Jean vino con la botella y los vasos y dos platillos de diez francos y el sifón. No usó la copita para medir y nos llenó más de las tres cuartas partes de los vasos. Jean quería mucho a Evan, que en los días libres lo ayudaba a trabajar en su huerto de Montrouge, pasando la Porte d’0rléans.

-No hay por qué exagerar -le dijo Evan al mozo viejo y alto.

-¿Son dos whiskies o no? -preguntó el mozo.

Le agregamos agua y Evan dijo:

-Tomá el primer sorbo con mucho cuidado, Hem. Estos vasos nos pueden durar mucho si los administramos bien.

-Bueno, ¿y te estás cuidando o no? -le pregunté.

-Sí, te lo juro. Pero mejor hablamos de otra cosa, ¿no te parece?

Estábamos sentados solos en la terraza, y el whisky empezó a caldearnos, aunque yo iba más preparado para el otoño que Evan, con mi chandail de boxeo y encima una camisa y encima de la camisa un jersey azul de marinero francés.

-Dostoievski me tiene obsesionado -le dije. -¿Cómo es posible que escriba tan mal, tan increíblemente mal, y nos emocione tanto?

-A lo mejor la culpa es de la traducción -dijo Evan. -Mirá el caso de Tolstoi.

-Puede ser.
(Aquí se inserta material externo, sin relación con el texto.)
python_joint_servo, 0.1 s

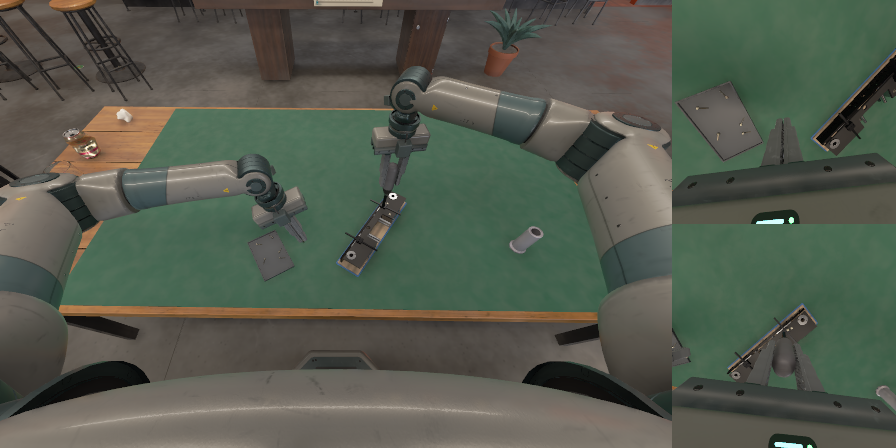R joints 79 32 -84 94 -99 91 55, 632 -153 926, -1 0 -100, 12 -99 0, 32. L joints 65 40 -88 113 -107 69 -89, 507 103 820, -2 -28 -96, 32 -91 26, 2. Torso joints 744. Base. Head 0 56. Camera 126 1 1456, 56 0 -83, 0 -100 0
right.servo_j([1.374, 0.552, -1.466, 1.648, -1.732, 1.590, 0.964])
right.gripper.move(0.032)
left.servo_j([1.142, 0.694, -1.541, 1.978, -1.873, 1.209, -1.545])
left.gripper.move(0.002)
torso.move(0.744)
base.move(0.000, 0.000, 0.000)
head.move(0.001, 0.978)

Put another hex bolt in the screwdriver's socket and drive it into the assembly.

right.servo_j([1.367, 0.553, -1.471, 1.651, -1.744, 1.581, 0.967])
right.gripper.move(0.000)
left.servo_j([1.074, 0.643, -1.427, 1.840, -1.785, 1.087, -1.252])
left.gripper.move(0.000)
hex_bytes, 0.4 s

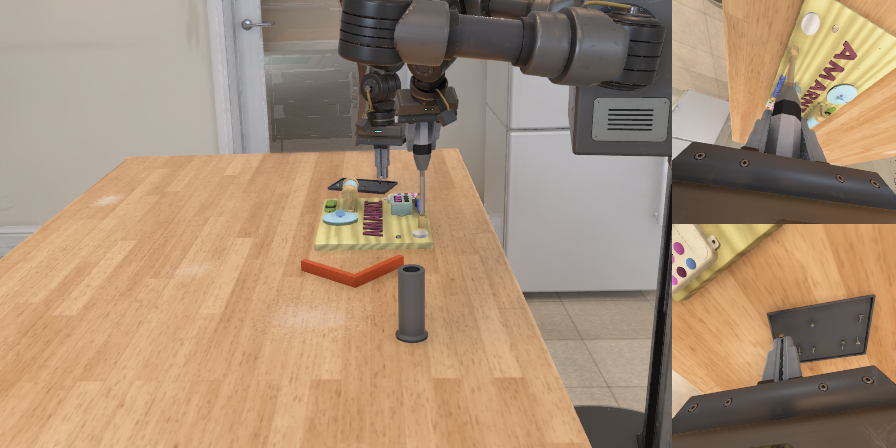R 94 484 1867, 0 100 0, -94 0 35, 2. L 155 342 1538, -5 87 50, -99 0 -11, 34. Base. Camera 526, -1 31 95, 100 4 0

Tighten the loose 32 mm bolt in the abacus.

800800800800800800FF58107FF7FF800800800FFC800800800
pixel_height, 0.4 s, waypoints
No sé cuántas veces empecé La guerra y la paz y tuve que dejarlo, hasta que encontré la traducción de Constance Garnett.

-Dicen que se la puede mejorar, incluso. Y no lo dudo, aunque no sepa ruso. Bueno, ya sabemos lo que son las traducciones. Pero igual la novela queda fantástica, posiblemente la mejor que exista, y podés leerla y releerla.

-De acuerdo -dije. -Pero a Dostoievski no podés leerlo y releerlo. Ni siquiera lo pude releer una vez que se me habían acabado los libros y lo único que tenía era Crimen y Castigo en Schruns. Tuve que conformarme leyendo los diarios austríacos y estudiando alemán hasta que encontramos algo de Trollope en la edición Tauchnitz.
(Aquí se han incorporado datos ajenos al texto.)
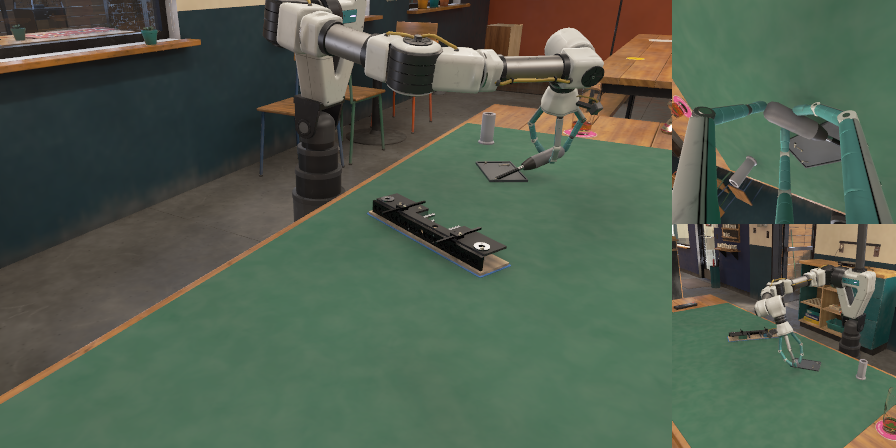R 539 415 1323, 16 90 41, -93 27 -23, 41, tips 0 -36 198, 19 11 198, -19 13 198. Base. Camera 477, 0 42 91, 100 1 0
-Que Dios bendiga a Tauchnitz -dijo Evan. El whisky había perdido su ardor, y después de agregarle agua parecía simplemente una bebida demasiado fuerte.

-Mirá, Hem, Dostoievski era una mierda -dijo Evan. -De lo único que escribe bien es de mierda y de los santos. Sus santos son maravillosos. Lástima que sea imposible releerlo.

-Voy a probar otra vez con Los hermanos. Capaz que fue culpa mía.

-Se pueden releer pedazos. O casi todo. Pero al final terminás calentándote, por más grande que sea.

-Bueno, en todo caso tuvimos la suerte de poder leerlo una vez, y a lo mejor aparece alguna una traducción mejor.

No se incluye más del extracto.